Of course your results may vary, depending on how conducive your data objects are to compression. Data with many repetitive elements typically compresses well. Admittedly, my test “CUSTOMER” table had a bunch of random characters in it. So, the odds are you may expect a better compression ratio for “normal” data.
I decided to do a secondary test to see how well “compressible” data such as a large plain text file would do. I downloaded the free list of Great Britain postal codes from the Geonames.org website. I unzipped it to /tmp/GB_full.txt on the IBM i and used the save object (SAV) command to save this text file from the IFS to a save file.
SAV DEV('/qsys.lib/qgpl.lib/mysavf.file') OBJ(('/tmp/GB_full.txt')) CLEAR(*REPLACE) DTACPR(*HIGH)
This chart contains the various save file sizes depending on the selected data compression (DTACPR):
File Description | File Size (bytes) | % of Original Size |
Uncompressed file | 173821160 | |
Zip file (original download) | 13946129 | 8.0% |
Save file-no compression | 184705024 | 106.3% |
Save file-high compression | 18907136 | 10.9% |
Save file-medium compression | 32538624 | 18.7% |
Save file-low compression | 173039616 | 99.6% |
I did not include duration or CPU% for this test, because the elapsed time of the save operation wasn’t significant. I’m glad I did this test because this result is quite a bit different from the first test with respect to how well the various compression levels performed.
Zip compression was the clear winner compared to the IBM i’s older compression algorithms. Keep in mind, you can use the jar command using QSHELL for zipping/unzipping IFS files. If you don’t mind searching the internet, a number of utilities and other compression formats (including 7z and tar) can also be used from QSHELL to compress IFS files, if getting significant size reduction or sharing data without a save file is your primary goal.

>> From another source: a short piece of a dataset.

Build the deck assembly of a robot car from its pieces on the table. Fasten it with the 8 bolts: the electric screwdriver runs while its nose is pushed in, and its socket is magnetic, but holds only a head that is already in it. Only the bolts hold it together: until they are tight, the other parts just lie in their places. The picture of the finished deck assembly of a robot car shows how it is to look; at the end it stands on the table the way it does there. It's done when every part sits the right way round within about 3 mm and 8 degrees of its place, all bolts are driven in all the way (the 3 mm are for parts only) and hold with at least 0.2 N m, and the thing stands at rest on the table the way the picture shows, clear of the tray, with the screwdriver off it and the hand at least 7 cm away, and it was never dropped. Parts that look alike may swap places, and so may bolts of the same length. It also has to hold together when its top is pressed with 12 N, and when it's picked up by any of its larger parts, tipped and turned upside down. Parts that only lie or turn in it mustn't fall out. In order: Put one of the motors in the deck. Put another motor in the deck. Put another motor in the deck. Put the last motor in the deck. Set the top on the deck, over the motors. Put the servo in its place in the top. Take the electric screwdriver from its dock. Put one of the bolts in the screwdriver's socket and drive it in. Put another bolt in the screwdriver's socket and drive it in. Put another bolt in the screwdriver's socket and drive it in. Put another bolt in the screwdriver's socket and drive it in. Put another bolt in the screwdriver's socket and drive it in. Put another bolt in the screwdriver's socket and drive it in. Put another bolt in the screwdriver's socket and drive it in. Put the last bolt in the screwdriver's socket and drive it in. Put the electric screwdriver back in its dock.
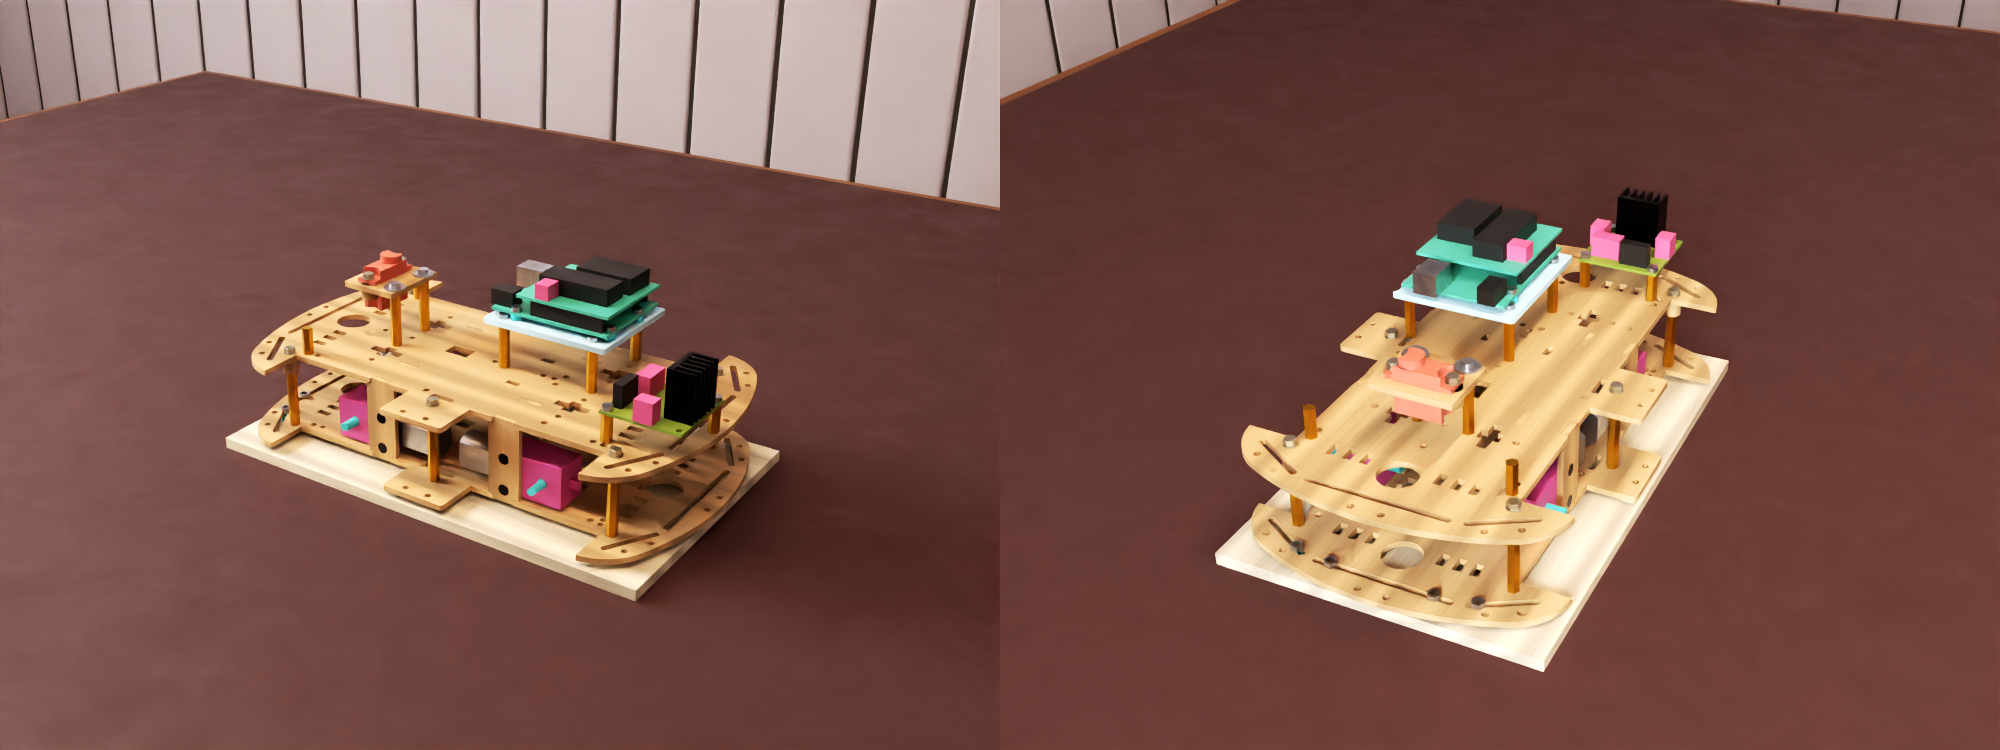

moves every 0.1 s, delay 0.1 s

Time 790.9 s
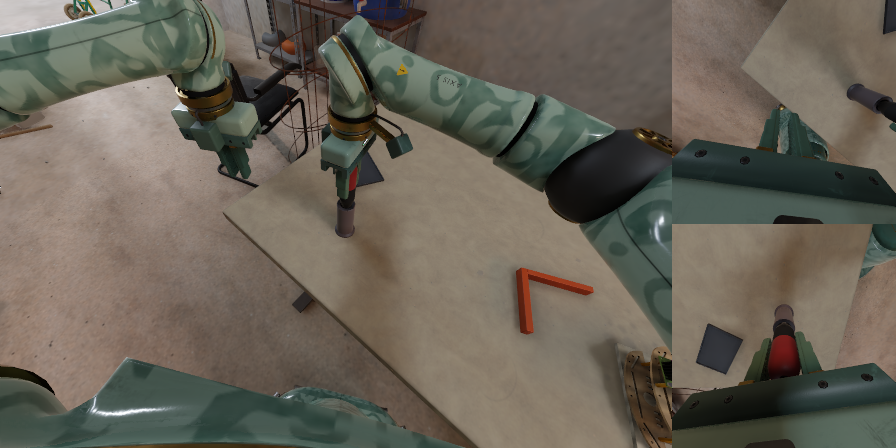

If needed, you could always place the zip file into a save file to have the best of both worlds!
Unlike the first compression demo, there was quite a bit of difference between the resulting file sizes for the different compression types. Whereas *LOW compression was quite useful in the prior test, with the plain text file *LOW accomplished almost nothing.
In conclusion, when saving data to a save file, it pays to experiment to gauge the cost (CPU utilization and duration) vs benefit (disk space savings) of using a particular data compression option. Don’t forget, the optimal settings will depend on your data set (for example, program objects vs table data and journal receivers, plain text data vs binary data, etc.) so remember to test for each variation. If you’re only concerned with compressing IFS data, then other compression options are available.
It is worth considering that a smaller saved object can result in faster recovery times, and a lot less storage for multiple backup copies. Using compression is one answer.
Choosing not to save access paths can also dramatically reduce save time, storage of the backup and therefore CPU time, albeit at the expense of a lot of extra time and CPU when restoring. This may be OK for a small test system.
When dealing with recovery time is usually more of a precious resource than CPU in my experience though.
Also, for the CL fans at 7.2 and later is CPYTOARCF and CPYFRMARCF for zipping and unzipping files.
I used CPYTOARCF on V7R3 and it zipped a library to the IFS. However, the CPYFRMARCF does not allow me to nominate a library to unzip the files. It gives an error “CPFA0A2 Information passed to this operation was not valid”.
The “TODIR” parameter seems to only accept a directory name which is useless for restoring library objects.
The help text for the command gives an example
CPYFRMARCF FROMARCF(‘/MYDIR/MyArchiveFile.zip’)
TODIR(‘/QSYS.LIB/MYLIB.LIB/’)
RPLDTA(*YES)
but doesn’t seem to want to do that. I cannot find any Google or IBM information on this problem other than comments from those who have the same problem.